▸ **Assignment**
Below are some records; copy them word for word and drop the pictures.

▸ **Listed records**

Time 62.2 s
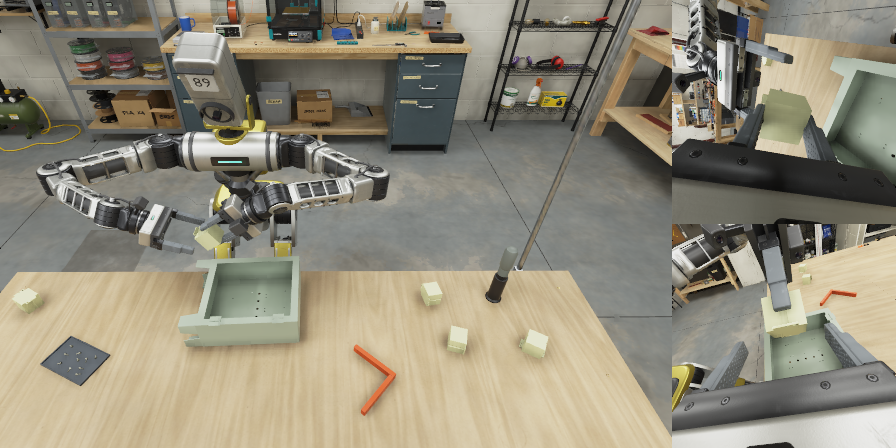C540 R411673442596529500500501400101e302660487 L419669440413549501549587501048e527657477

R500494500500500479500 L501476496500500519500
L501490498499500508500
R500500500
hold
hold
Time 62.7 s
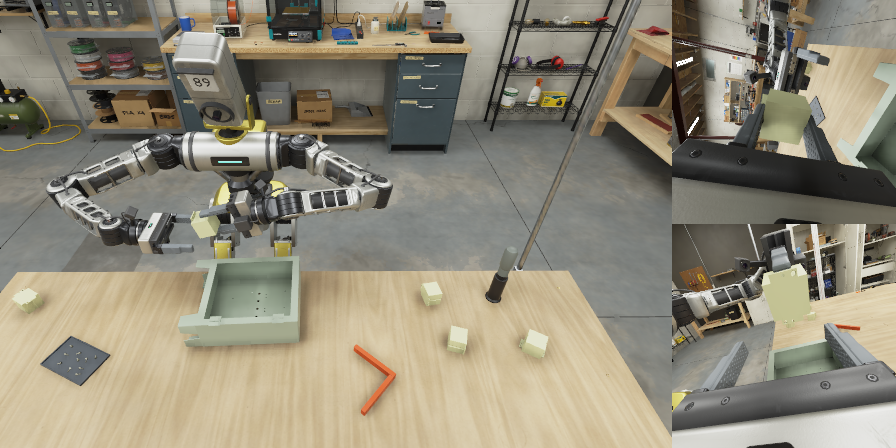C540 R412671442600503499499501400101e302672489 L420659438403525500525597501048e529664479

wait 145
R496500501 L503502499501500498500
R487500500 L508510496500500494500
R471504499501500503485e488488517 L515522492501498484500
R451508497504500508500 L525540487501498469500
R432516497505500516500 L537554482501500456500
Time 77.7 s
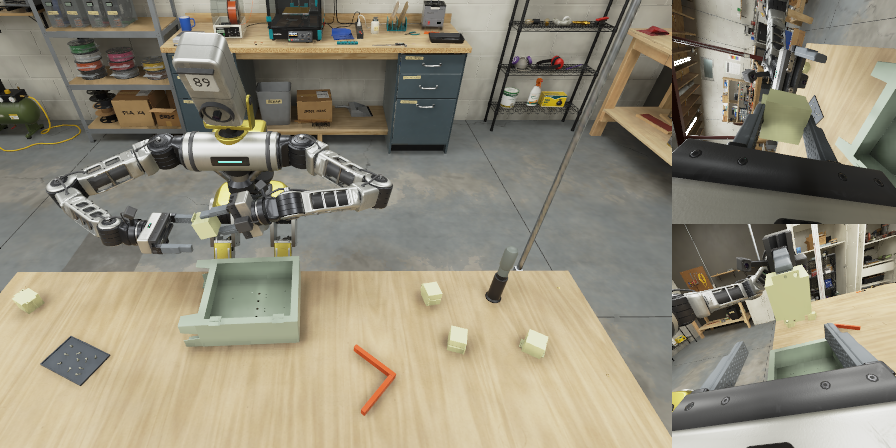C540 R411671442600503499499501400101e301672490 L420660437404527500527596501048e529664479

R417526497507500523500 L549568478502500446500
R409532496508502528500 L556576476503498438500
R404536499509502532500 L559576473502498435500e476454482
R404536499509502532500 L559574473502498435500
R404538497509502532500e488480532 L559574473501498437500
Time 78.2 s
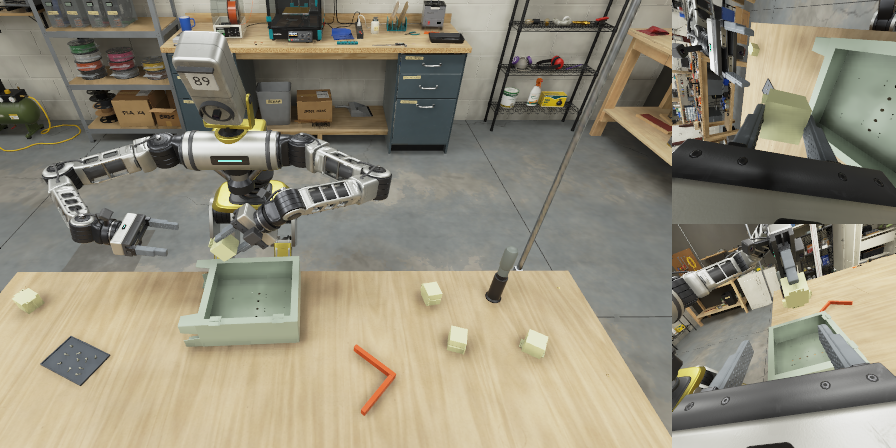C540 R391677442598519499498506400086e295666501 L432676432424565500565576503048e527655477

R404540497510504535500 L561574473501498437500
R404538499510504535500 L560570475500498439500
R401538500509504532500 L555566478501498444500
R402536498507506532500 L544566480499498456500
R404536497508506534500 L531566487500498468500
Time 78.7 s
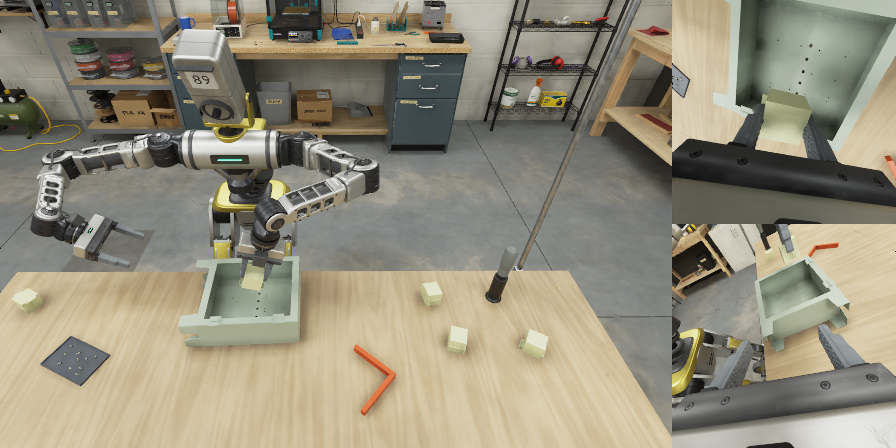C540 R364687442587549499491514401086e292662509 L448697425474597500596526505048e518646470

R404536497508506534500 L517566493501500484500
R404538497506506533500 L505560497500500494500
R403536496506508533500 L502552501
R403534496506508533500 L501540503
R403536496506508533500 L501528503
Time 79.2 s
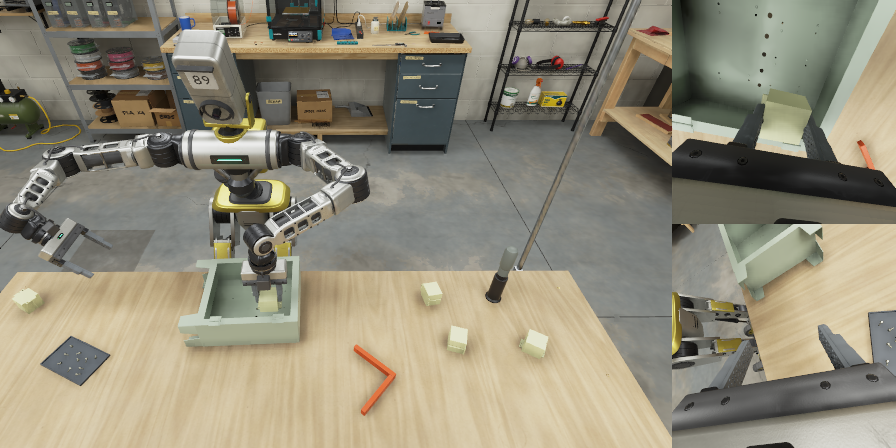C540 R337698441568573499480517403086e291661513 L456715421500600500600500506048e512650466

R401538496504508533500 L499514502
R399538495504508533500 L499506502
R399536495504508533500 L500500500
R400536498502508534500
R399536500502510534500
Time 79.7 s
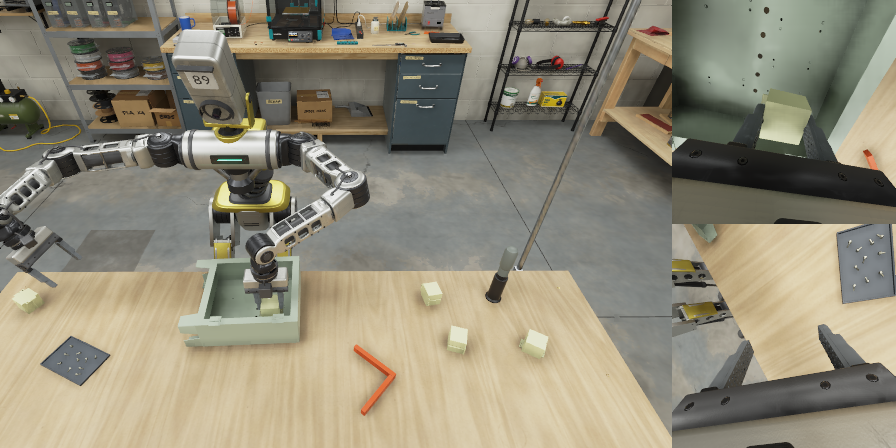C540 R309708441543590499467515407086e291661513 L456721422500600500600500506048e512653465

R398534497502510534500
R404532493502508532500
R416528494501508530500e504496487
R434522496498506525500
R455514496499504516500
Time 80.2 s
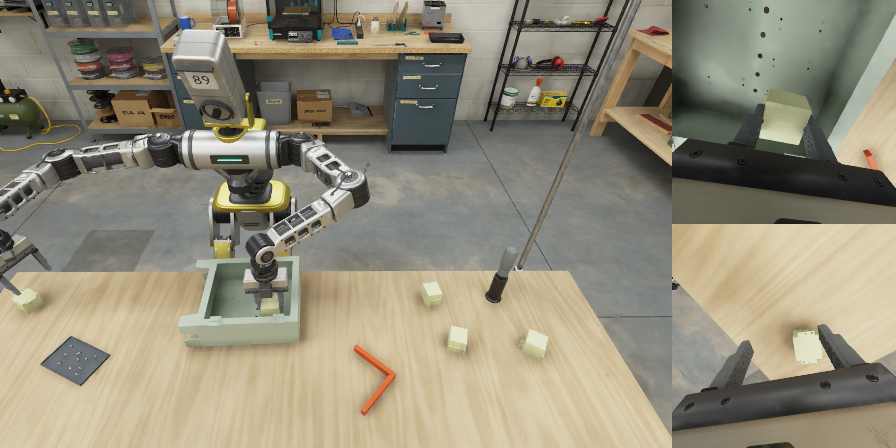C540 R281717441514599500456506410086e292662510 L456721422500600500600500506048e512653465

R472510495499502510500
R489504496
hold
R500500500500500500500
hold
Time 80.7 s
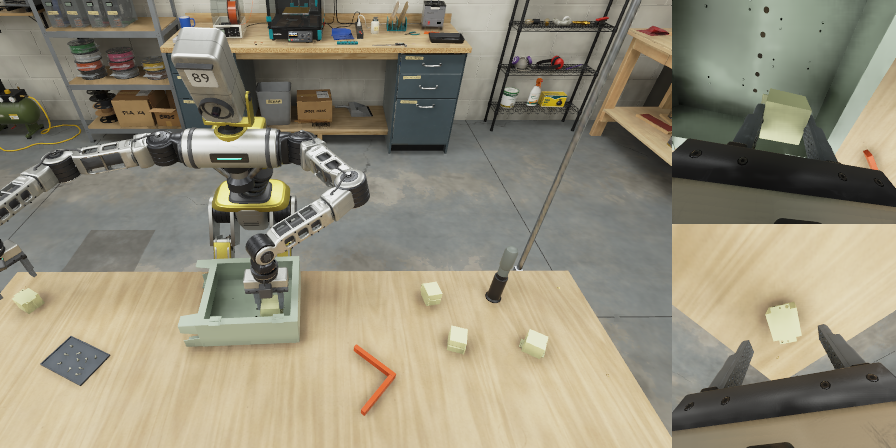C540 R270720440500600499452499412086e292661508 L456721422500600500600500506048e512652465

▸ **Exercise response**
Time 62.2 s
C540 R411673442596529500500501400101e302660487 L419669440413549501549587501048e527657477

R500494500500500479500 L501476496500500519500
L501490498499500508500
R500500500
hold
hold
Time 62.7 s
C540 R412671442600503499499501400101e302672489 L420659438403525500525597501048e529664479

wait 145
R496500501 L503502499501500498500
R487500500 L508510496500500494500
R471504499501500503485e488488517 L515522492501498484500
R451508497504500508500 L525540487501498469500
R432516497505500516500 L537554482501500456500
Time 77.7 s
C540 R411671442600503499499501400101e301672490 L420660437404527500527596501048e529664479

R417526497507500523500 L549568478502500446500
R409532496508502528500 L556576476503498438500
R404536499509502532500 L559576473502498435500e476454482
R404536499509502532500 L559574473502498435500
R404538497509502532500e488480532 L559574473501498437500
Time 78.2 s
C540 R391677442598519499498506400086e295666501 L432676432424565500565576503048e527655477

R404540497510504535500 L561574473501498437500
R404538499510504535500 L560570475500498439500
R401538500509504532500 L555566478501498444500
R402536498507506532500 L544566480499498456500
R404536497508506534500 L531566487500498468500
Time 78.7 s
C540 R364687442587549499491514401086e292662509 L448697425474597500596526505048e518646470

R404536497508506534500 L517566493501500484500
R404538497506506533500 L505560497500500494500
R403536496506508533500 L502552501
R403534496506508533500 L501540503
R403536496506508533500 L501528503
Time 79.2 s
C540 R337698441568573499480517403086e291661513 L456715421500600500600500506048e512650466

R401538496504508533500 L499514502
R399538495504508533500 L499506502
R399536495504508533500 L500500500
R400536498502508534500
R399536500502510534500
Time 79.7 s
C540 R309708441543590499467515407086e291661513 L456721422500600500600500506048e512653465

R398534497502510534500
R404532493502508532500
R416528494501508530500e504496487
R434522496498506525500
R455514496499504516500
Time 80.2 s
C540 R281717441514599500456506410086e292662510 L456721422500600500600500506048e512653465

R472510495499502510500
R489504496
hold
R500500500500500500500
hold
Time 80.7 s
C540 R270720440500600499452499412086e292661508 L456721422500600500600500506048e512652465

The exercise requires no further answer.